Read the comments on the Parler deplatforming. See what was upvoted. See what the consensus was. Nobody cares about the principles, even here, when rubber hits the road.
Imagine if the undesirables, on either side, started actively using all the decentralized censorship-resist tech for their cause. Would the builders and commentators here be saying “working as designed,” or would there be a sense of fury, a sense of “not like that?” A sense of “that was supposed to enable my cause, not yours?”
Suppose Proud Boys coordinated their Jan 6 activities on Signal and Tor. Suppose Truth Social was built on ActivityPub and MAGA developers were the loudest voices at FOSDEM advocating for censorship-resistant protocols. How do you feel? Are we still citing the same principles? If not, we never believed them.
> The public will not respond until the groundwork has been laid to make effective protest impossible. Only then will important things be regulated out. Until then it will just be “nerd stuff”.
I’m looking at history and noticing that 99.9% of revolutions did not have the internet required to be successful.
> This is a lazy argument, as I can safely say that 80% or more of HN has the same political bent, and every community ever has said “but not everyone.”
I disagree, but even if you were correct: like, what’s your point? Are you grouping me in with them because I happen to be posting here? I reject that characterization.
Edit: I feel like this is an attempt at some kind of “gotcha” based on the example you provided. No, I don’t believe access to tech should be gated based on politics. IMHO everyone should have access to private and secure systems, as part of their human rights regarding speech, thought, and personal privacy. I attempted to raise this point in several venues during the “deplatforming” fad and explained how the political pendulum made it a bad idea.

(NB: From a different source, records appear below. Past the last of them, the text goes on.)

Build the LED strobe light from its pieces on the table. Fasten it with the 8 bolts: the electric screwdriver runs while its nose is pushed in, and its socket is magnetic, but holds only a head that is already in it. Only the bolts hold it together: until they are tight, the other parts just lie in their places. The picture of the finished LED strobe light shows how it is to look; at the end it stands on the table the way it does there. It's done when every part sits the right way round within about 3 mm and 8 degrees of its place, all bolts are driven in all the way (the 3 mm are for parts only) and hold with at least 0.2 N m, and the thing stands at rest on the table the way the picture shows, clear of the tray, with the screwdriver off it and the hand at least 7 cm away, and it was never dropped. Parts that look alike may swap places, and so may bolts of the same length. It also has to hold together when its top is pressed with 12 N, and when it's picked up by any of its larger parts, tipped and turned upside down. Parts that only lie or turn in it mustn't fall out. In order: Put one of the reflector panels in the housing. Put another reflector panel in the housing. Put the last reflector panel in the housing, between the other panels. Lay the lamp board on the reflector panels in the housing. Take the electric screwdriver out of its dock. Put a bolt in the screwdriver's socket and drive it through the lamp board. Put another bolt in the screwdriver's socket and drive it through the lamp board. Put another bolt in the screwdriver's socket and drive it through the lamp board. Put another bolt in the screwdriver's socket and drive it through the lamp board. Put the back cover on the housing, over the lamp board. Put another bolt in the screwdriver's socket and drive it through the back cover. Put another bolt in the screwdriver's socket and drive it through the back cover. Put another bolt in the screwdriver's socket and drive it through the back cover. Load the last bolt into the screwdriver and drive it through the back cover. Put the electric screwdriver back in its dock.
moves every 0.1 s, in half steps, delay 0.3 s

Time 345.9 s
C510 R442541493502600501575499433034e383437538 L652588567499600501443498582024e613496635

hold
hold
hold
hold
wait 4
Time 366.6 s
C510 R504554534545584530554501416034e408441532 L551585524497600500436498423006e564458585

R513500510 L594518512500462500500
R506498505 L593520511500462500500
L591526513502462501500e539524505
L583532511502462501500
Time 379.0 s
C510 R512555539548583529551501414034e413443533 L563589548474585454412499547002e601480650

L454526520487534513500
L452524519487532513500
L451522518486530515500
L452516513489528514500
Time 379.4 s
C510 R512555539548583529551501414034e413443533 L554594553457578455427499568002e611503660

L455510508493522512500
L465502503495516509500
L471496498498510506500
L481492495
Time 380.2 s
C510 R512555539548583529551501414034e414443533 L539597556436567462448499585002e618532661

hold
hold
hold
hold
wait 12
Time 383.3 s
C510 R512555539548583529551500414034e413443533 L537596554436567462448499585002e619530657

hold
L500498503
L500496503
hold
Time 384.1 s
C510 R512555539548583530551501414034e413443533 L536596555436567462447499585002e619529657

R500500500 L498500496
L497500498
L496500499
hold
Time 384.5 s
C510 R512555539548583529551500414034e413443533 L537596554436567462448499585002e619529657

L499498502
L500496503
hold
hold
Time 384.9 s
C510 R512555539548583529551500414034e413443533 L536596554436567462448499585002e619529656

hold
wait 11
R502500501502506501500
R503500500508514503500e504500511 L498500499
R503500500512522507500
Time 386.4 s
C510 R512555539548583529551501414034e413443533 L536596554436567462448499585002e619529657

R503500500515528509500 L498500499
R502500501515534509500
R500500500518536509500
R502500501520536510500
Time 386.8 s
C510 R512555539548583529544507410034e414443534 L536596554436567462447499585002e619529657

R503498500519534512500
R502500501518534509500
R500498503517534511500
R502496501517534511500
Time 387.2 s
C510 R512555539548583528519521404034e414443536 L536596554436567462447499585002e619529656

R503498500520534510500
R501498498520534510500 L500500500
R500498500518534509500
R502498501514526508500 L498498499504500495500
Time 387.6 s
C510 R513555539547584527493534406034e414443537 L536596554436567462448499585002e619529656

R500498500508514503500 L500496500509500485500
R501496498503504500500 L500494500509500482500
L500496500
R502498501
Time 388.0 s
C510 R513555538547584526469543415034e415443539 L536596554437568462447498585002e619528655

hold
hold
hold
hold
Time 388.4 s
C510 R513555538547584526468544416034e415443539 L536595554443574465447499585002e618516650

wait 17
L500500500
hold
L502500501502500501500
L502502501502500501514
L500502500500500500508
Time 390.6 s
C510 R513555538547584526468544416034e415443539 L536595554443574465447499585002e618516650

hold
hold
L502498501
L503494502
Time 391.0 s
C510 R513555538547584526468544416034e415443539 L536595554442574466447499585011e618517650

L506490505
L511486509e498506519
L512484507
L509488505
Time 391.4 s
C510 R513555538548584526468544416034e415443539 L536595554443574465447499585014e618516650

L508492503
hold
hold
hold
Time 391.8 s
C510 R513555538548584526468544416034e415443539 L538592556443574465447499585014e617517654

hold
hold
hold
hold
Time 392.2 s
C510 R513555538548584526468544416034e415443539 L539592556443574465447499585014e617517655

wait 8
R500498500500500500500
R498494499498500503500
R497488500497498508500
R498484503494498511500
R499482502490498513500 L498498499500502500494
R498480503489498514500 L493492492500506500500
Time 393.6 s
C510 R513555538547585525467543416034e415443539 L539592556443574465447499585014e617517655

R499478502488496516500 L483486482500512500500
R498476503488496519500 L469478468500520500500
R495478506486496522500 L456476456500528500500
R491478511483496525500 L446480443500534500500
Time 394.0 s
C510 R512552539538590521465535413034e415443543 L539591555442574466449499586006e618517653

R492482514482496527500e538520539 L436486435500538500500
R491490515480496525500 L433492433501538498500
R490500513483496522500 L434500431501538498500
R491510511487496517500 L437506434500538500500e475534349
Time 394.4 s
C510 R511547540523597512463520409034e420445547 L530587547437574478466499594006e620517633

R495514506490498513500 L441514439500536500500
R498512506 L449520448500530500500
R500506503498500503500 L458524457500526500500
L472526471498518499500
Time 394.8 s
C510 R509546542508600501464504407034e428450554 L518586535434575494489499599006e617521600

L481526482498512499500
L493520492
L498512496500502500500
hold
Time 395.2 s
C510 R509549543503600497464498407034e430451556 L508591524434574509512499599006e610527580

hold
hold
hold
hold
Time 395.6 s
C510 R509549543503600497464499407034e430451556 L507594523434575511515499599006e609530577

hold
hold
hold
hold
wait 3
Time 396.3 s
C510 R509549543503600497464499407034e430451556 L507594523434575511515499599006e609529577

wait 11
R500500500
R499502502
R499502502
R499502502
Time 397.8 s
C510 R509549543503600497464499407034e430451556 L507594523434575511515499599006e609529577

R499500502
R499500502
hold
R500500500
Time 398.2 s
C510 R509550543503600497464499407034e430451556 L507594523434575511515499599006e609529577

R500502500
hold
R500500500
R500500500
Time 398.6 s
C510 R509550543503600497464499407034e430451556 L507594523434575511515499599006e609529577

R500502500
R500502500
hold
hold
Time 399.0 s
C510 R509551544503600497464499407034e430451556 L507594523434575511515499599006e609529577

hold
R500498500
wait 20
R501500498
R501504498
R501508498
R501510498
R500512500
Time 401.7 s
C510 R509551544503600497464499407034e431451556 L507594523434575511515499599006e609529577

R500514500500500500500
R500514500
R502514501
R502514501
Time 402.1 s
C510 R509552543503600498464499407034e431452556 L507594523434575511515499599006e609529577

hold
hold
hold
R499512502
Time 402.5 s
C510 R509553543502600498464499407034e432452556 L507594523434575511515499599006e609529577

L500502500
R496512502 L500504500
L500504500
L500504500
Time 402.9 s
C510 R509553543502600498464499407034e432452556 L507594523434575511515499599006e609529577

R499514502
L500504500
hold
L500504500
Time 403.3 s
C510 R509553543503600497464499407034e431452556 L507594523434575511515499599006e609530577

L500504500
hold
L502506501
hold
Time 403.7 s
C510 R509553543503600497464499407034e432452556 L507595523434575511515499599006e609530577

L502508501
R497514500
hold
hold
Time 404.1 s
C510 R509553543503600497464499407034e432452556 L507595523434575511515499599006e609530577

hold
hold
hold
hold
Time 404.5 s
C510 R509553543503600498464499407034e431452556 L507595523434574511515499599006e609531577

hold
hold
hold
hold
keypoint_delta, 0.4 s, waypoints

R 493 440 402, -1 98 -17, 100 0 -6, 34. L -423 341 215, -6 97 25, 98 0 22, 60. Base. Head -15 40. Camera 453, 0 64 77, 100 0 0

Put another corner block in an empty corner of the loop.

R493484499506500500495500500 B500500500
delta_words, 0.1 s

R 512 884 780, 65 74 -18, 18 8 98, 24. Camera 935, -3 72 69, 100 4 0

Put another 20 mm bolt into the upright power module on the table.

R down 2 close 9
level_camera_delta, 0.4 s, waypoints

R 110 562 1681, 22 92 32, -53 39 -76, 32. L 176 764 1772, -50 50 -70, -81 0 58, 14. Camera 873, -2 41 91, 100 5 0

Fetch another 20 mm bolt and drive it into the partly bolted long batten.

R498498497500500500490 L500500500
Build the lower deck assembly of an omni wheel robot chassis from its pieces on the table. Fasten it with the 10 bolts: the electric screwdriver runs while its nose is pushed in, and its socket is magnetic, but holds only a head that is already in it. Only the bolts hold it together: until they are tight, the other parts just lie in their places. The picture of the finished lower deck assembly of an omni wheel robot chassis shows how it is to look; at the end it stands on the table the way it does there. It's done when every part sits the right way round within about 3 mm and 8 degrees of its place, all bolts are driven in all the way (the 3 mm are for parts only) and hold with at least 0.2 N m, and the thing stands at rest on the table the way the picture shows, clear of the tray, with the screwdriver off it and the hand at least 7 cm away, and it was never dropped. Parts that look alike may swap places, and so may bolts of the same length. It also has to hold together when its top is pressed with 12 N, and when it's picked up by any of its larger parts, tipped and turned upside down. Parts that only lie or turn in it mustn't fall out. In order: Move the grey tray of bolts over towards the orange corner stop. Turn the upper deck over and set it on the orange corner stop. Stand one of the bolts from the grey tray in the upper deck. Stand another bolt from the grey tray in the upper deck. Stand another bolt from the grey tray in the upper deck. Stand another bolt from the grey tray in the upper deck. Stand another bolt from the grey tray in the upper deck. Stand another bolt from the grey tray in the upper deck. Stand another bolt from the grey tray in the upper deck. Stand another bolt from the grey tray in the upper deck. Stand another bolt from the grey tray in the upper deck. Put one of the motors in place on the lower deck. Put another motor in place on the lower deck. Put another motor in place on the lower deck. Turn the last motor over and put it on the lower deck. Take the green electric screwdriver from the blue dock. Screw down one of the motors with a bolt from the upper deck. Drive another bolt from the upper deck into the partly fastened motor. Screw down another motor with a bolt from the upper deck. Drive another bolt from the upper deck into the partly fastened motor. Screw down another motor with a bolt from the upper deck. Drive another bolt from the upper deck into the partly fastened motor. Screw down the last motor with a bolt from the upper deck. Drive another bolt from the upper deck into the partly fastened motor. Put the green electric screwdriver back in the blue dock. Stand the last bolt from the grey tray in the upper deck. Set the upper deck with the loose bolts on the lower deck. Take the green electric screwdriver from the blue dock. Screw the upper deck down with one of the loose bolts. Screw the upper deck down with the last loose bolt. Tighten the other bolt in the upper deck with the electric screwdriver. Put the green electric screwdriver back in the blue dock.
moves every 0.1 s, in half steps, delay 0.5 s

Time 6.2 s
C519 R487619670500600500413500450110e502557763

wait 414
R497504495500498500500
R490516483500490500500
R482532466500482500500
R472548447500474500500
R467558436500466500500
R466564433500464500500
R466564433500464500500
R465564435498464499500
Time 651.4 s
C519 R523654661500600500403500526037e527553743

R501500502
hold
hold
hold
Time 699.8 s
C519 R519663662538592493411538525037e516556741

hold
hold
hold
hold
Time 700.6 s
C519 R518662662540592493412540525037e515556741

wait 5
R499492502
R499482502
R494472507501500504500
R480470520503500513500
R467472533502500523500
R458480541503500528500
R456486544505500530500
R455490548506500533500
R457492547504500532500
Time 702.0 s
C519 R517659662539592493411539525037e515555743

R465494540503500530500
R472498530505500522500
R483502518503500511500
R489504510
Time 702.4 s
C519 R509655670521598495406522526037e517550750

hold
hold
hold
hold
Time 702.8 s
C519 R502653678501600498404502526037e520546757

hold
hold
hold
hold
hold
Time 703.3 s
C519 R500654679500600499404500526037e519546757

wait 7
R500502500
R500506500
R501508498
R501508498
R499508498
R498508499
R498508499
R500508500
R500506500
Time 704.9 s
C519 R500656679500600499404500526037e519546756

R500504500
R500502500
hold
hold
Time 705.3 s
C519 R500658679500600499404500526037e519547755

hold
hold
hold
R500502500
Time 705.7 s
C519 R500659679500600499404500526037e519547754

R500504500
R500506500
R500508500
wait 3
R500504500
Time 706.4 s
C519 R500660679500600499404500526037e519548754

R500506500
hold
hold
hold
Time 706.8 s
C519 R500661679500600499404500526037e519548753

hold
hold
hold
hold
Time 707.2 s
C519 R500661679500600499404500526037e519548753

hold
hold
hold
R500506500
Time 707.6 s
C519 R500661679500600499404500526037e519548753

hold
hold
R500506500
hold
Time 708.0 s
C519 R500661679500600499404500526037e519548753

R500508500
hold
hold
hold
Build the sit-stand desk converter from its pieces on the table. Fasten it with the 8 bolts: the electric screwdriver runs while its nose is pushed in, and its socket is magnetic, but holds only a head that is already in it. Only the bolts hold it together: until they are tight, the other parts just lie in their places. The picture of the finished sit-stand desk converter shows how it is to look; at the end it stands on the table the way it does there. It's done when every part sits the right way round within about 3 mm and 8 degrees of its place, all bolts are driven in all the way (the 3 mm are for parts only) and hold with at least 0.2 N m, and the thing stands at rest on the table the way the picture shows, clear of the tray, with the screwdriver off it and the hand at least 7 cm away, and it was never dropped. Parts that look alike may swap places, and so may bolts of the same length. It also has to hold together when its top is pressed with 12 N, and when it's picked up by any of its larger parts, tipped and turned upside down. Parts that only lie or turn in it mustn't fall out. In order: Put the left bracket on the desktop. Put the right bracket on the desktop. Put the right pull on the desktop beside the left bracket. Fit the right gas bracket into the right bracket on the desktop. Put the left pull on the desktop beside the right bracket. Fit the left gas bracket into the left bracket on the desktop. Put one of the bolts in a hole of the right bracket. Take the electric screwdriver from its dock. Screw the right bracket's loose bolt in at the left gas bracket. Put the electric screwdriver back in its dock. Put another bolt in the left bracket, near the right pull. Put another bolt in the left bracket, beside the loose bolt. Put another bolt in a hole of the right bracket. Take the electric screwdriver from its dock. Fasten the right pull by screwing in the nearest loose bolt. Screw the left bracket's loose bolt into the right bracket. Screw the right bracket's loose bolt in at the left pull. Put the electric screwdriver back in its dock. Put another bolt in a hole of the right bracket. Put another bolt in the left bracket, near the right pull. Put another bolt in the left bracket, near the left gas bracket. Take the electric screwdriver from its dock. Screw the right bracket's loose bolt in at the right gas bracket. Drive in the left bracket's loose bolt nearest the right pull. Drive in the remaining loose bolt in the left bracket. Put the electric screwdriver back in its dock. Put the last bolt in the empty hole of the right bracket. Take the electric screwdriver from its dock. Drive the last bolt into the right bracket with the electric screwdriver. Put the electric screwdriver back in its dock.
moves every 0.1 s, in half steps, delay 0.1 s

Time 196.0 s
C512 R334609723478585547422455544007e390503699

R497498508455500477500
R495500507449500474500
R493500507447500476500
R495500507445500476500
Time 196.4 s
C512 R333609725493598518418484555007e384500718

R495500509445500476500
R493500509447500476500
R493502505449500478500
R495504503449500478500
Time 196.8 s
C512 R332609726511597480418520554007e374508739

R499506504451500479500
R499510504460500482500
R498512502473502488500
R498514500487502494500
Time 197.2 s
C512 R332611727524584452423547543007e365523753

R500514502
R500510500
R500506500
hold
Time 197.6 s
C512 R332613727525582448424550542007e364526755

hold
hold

The mob remained unconvinced.
> I’m looking at history and noticing that 99.9% of revolutions did not have the internet required to be successful.
You tell me how people are going to protest effectively in the face of:
- Ubiquitous visual surveillance and facial recognition
- Ubiquitous audio surveillance via pocket spies and things like Flock/ShotSpotter/other competing systems
- Ubiquitous ALPR systems and GPS-enabled “digital plates” being trialed in some areas
- Data mining coupled with AI behavioral analysis (sloppy but likely good enough)
- An increasing percentage of cars with remote shutdown capabilities
- The replacement of cash with digital currency that can be remotely disabled
The future looks a lot like China, but without their “economic miracle” that has kept the population satisfied.
In fact FSF specifically exempts special purpose hardware like microwaves from its purview. The philosophy is targeted at software the user has a choice to install. If the hardware provider does not intend the user to choose to install an alternative version of the system software, software freedom doesn't come into play.
Which honestly I disagree with. Tivo didn't want you installing alternate OSes on their device and neither did Sony. Alternate OS support was eventually removed from the PS3. As to the microwave, you've not had any of them do anything annoying, like beep annoying at the wrong times, or wanted a button or override beeping in the middle of the night to not wake up other people? why can't I want to install an alternate firmware to my microwave or my TV. My soldering iron supports that.
That seems to be either an oversimplified take on the FSF's position, or argument in bad faith. The FSF wants people to be able to run free software for all purposes, as they fight for user freedoms. If said free software cannot be used, because of all kinds of vendors limiting their services to proprietary software or platforms, then this should be a major concern to the FSF, because their advocated kind of software is being sabotaged.